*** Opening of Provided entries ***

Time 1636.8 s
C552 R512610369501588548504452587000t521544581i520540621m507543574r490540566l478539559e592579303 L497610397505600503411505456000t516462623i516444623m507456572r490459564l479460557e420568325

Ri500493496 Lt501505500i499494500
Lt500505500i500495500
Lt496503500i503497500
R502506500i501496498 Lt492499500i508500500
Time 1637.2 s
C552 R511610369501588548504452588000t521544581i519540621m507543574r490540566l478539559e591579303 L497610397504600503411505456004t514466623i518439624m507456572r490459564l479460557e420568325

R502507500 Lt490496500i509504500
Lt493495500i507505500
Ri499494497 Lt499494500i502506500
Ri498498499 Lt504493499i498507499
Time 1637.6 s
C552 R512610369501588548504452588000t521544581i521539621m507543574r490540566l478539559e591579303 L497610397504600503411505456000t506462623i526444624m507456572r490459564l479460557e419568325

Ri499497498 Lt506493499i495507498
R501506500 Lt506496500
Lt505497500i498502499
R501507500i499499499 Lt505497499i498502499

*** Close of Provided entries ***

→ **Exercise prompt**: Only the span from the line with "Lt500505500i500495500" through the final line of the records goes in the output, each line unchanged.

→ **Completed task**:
Lt500505500i500495500
Lt496503500i503497500
R502506500i501496498 Lt492499500i508500500
Time 1637.2 s
C552 R511610369501588548504452588000t521544581i519540621m507543574r490540566l478539559e591579303 L497610397504600503411505456004t514466623i518439624m507456572r490459564l479460557e420568325

R502507500 Lt490496500i509504500
Lt493495500i507505500
Ri499494497 Lt499494500i502506500
Ri498498499 Lt504493499i498507499
Time 1637.6 s
C552 R512610369501588548504452588000t521544581i521539621m507543574r490540566l478539559e591579303 L497610397504600503411505456000t506462623i526444624m507456572r490459564l479460557e419568325

Ri499497498 Lt506493499i495507498
R501506500 Lt506496500
Lt505497500i498502499
R501507500i499499499 Lt505497499i498502499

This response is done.